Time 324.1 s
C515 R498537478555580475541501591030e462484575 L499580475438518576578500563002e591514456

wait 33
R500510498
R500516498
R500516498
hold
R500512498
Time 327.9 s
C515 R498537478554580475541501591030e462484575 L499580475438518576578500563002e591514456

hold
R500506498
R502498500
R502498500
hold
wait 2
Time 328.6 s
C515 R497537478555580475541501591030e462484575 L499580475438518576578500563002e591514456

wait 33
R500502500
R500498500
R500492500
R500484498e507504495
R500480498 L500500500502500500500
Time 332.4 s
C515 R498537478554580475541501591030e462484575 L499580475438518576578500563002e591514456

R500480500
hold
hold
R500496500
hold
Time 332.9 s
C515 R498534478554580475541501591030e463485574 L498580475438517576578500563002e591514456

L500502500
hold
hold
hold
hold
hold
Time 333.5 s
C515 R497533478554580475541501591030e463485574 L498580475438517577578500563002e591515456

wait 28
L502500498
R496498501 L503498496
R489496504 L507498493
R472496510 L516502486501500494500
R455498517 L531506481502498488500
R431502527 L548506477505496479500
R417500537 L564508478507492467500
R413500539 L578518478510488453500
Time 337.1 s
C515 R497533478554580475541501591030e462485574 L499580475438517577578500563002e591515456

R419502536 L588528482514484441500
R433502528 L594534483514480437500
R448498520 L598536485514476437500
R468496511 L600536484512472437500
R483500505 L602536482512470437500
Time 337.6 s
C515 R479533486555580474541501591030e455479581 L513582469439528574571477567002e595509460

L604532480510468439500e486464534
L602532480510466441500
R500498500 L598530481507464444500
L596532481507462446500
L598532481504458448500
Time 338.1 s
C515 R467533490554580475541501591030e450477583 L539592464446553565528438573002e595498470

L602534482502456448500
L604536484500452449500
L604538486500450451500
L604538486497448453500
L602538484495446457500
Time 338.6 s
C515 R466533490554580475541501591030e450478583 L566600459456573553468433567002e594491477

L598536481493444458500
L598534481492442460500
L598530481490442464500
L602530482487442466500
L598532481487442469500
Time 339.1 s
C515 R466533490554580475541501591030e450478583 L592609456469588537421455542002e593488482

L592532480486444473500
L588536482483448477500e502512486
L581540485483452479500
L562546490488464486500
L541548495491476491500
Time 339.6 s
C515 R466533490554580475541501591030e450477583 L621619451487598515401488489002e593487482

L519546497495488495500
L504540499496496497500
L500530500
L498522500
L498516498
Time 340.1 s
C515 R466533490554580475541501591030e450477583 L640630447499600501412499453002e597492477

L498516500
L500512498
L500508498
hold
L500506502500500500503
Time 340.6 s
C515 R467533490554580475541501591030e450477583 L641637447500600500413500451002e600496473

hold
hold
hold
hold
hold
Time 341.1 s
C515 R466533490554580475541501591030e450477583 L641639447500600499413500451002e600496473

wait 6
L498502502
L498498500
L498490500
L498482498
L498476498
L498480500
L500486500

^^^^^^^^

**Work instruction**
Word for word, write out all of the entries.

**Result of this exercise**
Time 324.1 s
C515 R498537478555580475541501591030e462484575 L499580475438518576578500563002e591514456

wait 33
R500510498
R500516498
R500516498
hold
R500512498
Time 327.9 s
C515 R498537478554580475541501591030e462484575 L499580475438518576578500563002e591514456

hold
R500506498
R502498500
R502498500
hold
wait 2
Time 328.6 s
C515 R497537478555580475541501591030e462484575 L499580475438518576578500563002e591514456

wait 33
R500502500
R500498500
R500492500
R500484498e507504495
R500480498 L500500500502500500500
Time 332.4 s
C515 R498537478554580475541501591030e462484575 L499580475438518576578500563002e591514456

R500480500
hold
hold
R500496500
hold
Time 332.9 s
C515 R498534478554580475541501591030e463485574 L498580475438517576578500563002e591514456

L500502500
hold
hold
hold
hold
hold
Time 333.5 s
C515 R497533478554580475541501591030e463485574 L498580475438517577578500563002e591515456

wait 28
L502500498
R496498501 L503498496
R489496504 L507498493
R472496510 L516502486501500494500
R455498517 L531506481502498488500
R431502527 L548506477505496479500
R417500537 L564508478507492467500
R413500539 L578518478510488453500
Time 337.1 s
C515 R497533478554580475541501591030e462485574 L499580475438517577578500563002e591515456

R419502536 L588528482514484441500
R433502528 L594534483514480437500
R448498520 L598536485514476437500
R468496511 L600536484512472437500
R483500505 L602536482512470437500
Time 337.6 s
C515 R479533486555580474541501591030e455479581 L513582469439528574571477567002e595509460

L604532480510468439500e486464534
L602532480510466441500
R500498500 L598530481507464444500
L596532481507462446500
L598532481504458448500
Time 338.1 s
C515 R467533490554580475541501591030e450477583 L539592464446553565528438573002e595498470

L602534482502456448500
L604536484500452449500
L604538486500450451500
L604538486497448453500
L602538484495446457500
Time 338.6 s
C515 R466533490554580475541501591030e450478583 L566600459456573553468433567002e594491477

L598536481493444458500
L598534481492442460500
L598530481490442464500
L602530482487442466500
L598532481487442469500
Time 339.1 s
C515 R466533490554580475541501591030e450478583 L592609456469588537421455542002e593488482

L592532480486444473500
L588536482483448477500e502512486
L581540485483452479500
L562546490488464486500
L541548495491476491500
Time 339.6 s
C515 R466533490554580475541501591030e450477583 L621619451487598515401488489002e593487482

L519546497495488495500
L504540499496496497500
L500530500
L498522500
L498516498
Time 340.1 s
C515 R466533490554580475541501591030e450477583 L640630447499600501412499453002e597492477

L498516500
L500512498
L500508498
hold
L500506502500500500503
Time 340.6 s
C515 R467533490554580475541501591030e450477583 L641637447500600500413500451002e600496473

hold
hold
hold
hold
hold
Time 341.1 s
C515 R466533490554580475541501591030e450477583 L641639447500600499413500451002e600496473

wait 6
L498502502
L498498500
L498490500
L498482498
L498476498
L498480500
L500486500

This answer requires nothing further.